Сью посмотрела в окно. Что там было считать? Был виден только пустой, унылый двор и глухая стена кирпичного дома в двадцати шагах. Старый-старый плющ с узловатым, подгнившим у корней стволом заплел до половины кирпичную стену. Холодное дыхание осени сорвало листья с лозы, и оголенные скелеты ветвей цеплялись за осыпающиеся кирпичи.
– Что там такое, милая? – спросила Сью.
– Шесть, – едва слышно ответила Джонси. – Теперь они облетают гораздо быстрее. Три дня назад их было почти сто. Голова кружилась считать. А теперь это легко. Вот и еще один полетел. Теперь осталось только пять.
– Чего пять, милая? Скажи своей Сьюди.
– Листьев. На плюще. Когда упадет последний лист, я умру. Я это знаю уже три дня. Разве доктор не сказал тебе?
– Первый раз слышу такую глупость! – с великолепным презрением отпарировала Сью. – Какое отношение могут иметь листья на старом плюще к тому, что ты поправишься? А ты еще так любила этот плющ, гадкая девочка! Не будь глупышкой. Да ведь еще сегодня доктор говорил мне, что ты скоро выздоровеешь… позволь, как же это он сказал?.. что у тебя десять шансов против одного. А ведь это не меньше, чем у каждого из нас здесь в Нью-Йорке, когда едешь в трамвае или идешь мимо нового дома. Попробуй съесть немножко бульона и дай твоей Сьюди закончить рисунок, чтобы она могла сбыть его редактору и купить вина для своей больной девочки и свиных котлет для себя.

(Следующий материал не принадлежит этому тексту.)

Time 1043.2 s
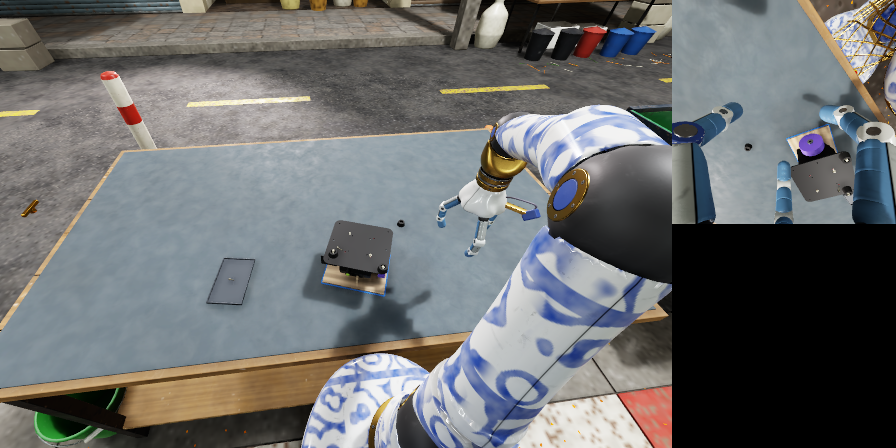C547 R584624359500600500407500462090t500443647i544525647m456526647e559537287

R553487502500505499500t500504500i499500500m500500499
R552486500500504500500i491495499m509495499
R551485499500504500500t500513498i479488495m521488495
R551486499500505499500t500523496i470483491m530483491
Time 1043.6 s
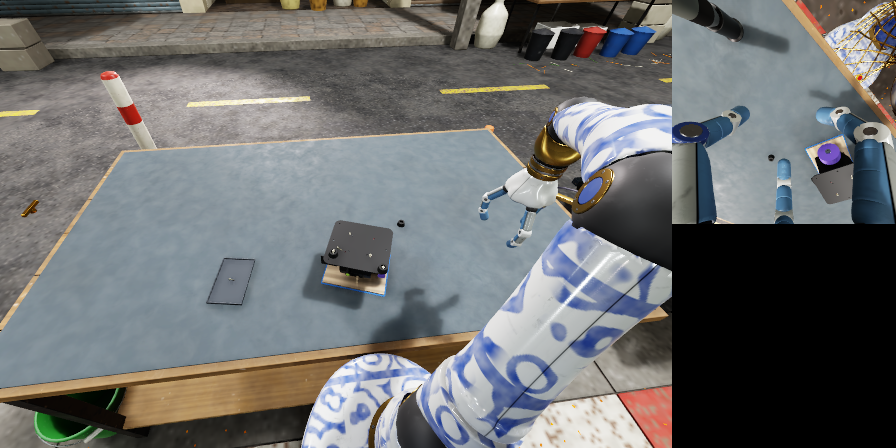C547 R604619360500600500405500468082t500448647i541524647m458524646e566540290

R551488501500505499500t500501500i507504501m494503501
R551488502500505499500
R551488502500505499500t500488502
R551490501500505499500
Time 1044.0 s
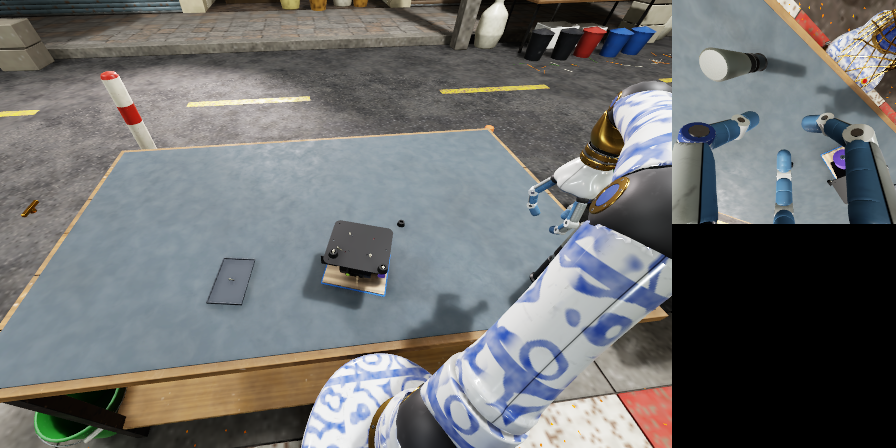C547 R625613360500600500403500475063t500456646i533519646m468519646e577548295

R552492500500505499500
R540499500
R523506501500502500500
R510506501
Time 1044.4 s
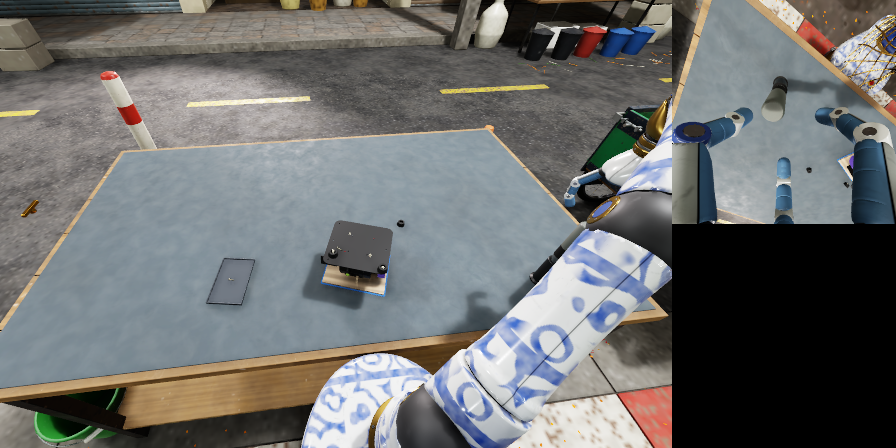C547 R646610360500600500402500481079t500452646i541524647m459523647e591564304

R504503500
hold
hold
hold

– Вина тебе покупать больше не надо, – отвечала Джонси, пристально глядя в окно. – Вот и еще один полетел. Нет, бульона я не хочу. Значит, остается всего четыре. Я хочу видеть, как упадет последний лист. Тогда умру и я.
– Джонси, милая, – сказала Сью, наклоняясь над ней, – обещаешь ты мне не открывать глаз и не глядеть в окно, пока я не кончу работать? Я должна сдать иллюстрацию завтра. Мне нужен свет, а то я спустила бы штору.

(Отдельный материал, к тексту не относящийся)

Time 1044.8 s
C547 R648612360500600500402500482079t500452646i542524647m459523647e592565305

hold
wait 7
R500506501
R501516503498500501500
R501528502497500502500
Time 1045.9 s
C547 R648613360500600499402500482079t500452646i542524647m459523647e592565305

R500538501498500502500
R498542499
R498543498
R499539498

– Разве ты не можешь рисовать в другой комнате? – холодно спросила Джонси.
– Мне бы хотелось посидеть с тобой, – сказала Сью. – А кроме того, я не желаю, чтобы ты глядела на эти дурацкие листья.

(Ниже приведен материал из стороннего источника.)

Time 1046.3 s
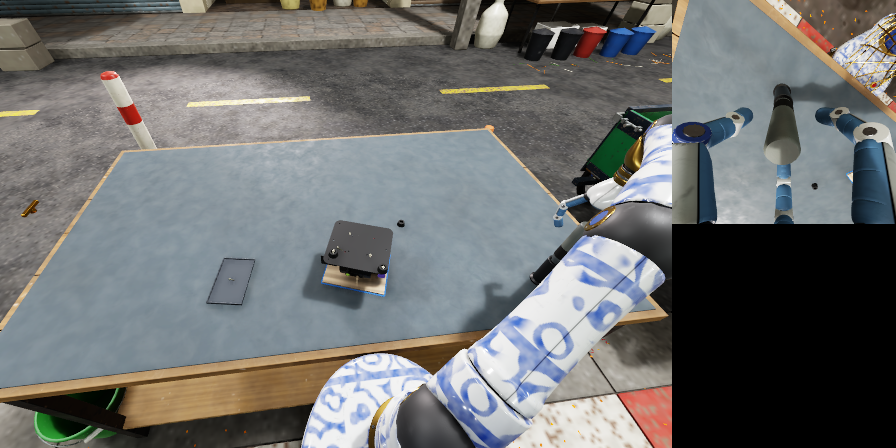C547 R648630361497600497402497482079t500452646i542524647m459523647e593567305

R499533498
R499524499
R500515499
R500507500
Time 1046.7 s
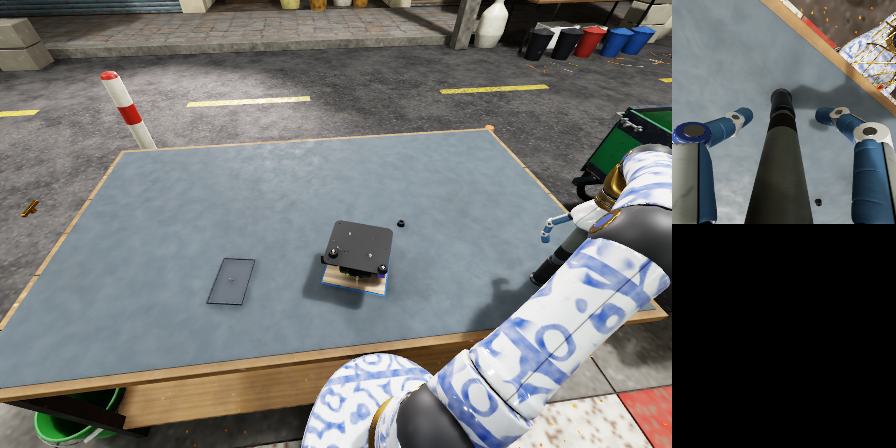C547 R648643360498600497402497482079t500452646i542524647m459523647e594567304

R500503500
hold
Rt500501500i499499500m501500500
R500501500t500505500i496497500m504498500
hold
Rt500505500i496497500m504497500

– Скажи мне, когда кончишь, – закрывая глаза, произнесла Джонси, бледная и неподвижная, как поверженная статуя, – потому что мне хочется видеть, как упадет последний лист. Я устала ждать. Я устала думать. Мне хочется освободиться от всего, что меня держит, – лететь, лететь все ниже и ниже, как один из этих бедных, усталых листьев.
– Постарайся уснуть, – сказала Сью. – Мне надо позвать Бермана, я хочу писать с него золотоискателя-отшельника. Я самое большее на минутку. Смотри же, не шевелись, пока я не приду.
Старик Берман был художник, который жил в нижнем этаже под их студией. Ему было уже за шестьдесят, и борода, вся в завитках, как у Моисея Микеланджело, спускалась у него с головы сатира на тело гнома. В искусстве Берман был неудачником. Он все собирался написать шедевр, но даже и не начал его. Уже несколько лет он не писал ничего, кроме вывесок, реклам и тому подобной мазни ради куска хлеба. Он зарабатывал кое-что, позируя молодым художникам, которым профессионалы-натурщики оказывались не по карману. Он пил запоем, но все еще говорил о своем будущем шедевре. А в остальном это был злющий старикашка, который издевался над всякой сентиментальностью и смотрел на себя, как на сторожевого пса, специально приставленного для охраны двух молодых художниц.
Сью застала Бермана, сильно пахнущего можжевеловыми ягодами, в его полутемной каморке нижнего этажа. В одном углу двадцать пять лет стояло на мольберте нетронутое полотно, готовое принять первые штрихи шедевра. Сью рассказала старику про фантазию Джонси и про свои опасения насчет того, как бы она, легкая и хрупкая, как лист, не улетела от них, когда ослабнет ее непрочная связь с миром. Старик Берман, чьи красные глада очень заметно слезились, раскричался, насмехаясь над такими идиотскими фантазиями.
– Что! – кричал он. – Возможна ли такая глупость – умирать оттого, что листья падают с проклятого плюща! Первый раз слышу. Нет, не желаю позировать для вашего идиота-отшельника. Как вы позволяете ей забивать голову такой чепухой? Ах, бедная маленькая мисс Джонси!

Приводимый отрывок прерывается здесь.